I’ve tried lots of information organizing/management applications over the years, and I seem to keep coming back to Yojimbo. Developed by Bare Bones Software, Yojimbo is great for organizing and accessing the mounds of information that we academics acumulate on a daily basis. I use it for everything from course and project planning to notetaking in meetings. Yojimbo will accept just about everything you need it to: text, bookmarks, PDF files, web archives, serial numbers, passwords, or images. You can organize the information using tags, labels, and collections, and access it with Yojimbo’s searching and browsing features. In addition, Yojimbo’s content will appear in a Spotlight search. The other great thing is that Yojimbo is pretty cheap—clocking in at a reasonable $39 for a single user license (multi-user licenses cost more&mdsh;though not much). There is also an educational version that will only set you back $29.

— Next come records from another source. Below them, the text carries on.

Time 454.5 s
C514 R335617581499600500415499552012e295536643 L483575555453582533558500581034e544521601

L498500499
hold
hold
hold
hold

I do a fair amount of web work (both design and development). Whether it is for grant funded projects or teaching, I’ve always got my hands in some sort of web code (HTML, XHTML, XML, PHP, etc.). Back in the day, Macromedia (now Adobe) Dreamweaver was my HTML editor of choice. It was fully featured and efficient. However, as new versions of Dreamweaver were released, it became bloated. More and more features were added that I simply didn’t need or use, and the program became pretty top heavy. The result was that I started looking for a new HTML editor. What I found was Coda. Developed by Panic, Coda is a “one window” web development environment—which basically means that Coda contains a series of features for design, coding, testing, and reference that would normally be spread out across several applications.
Coda’s editor is elegant and quite powerful (and allows real time collaborating using the Subetha Engine). In addition, it has a a version of Transmit (Panic’s awesome FTP client) built right in. You’ll also find an SVN client and a terminal under the hood. Coda’s price is also pretty decent. A license will only set you back $99. The bottom line is that I would be completely lost without Coda.
What About You?
So, now that I’ve laid out some of the applications that make my life a heck of a lot easier, what about you? What are the programs you can’t live without?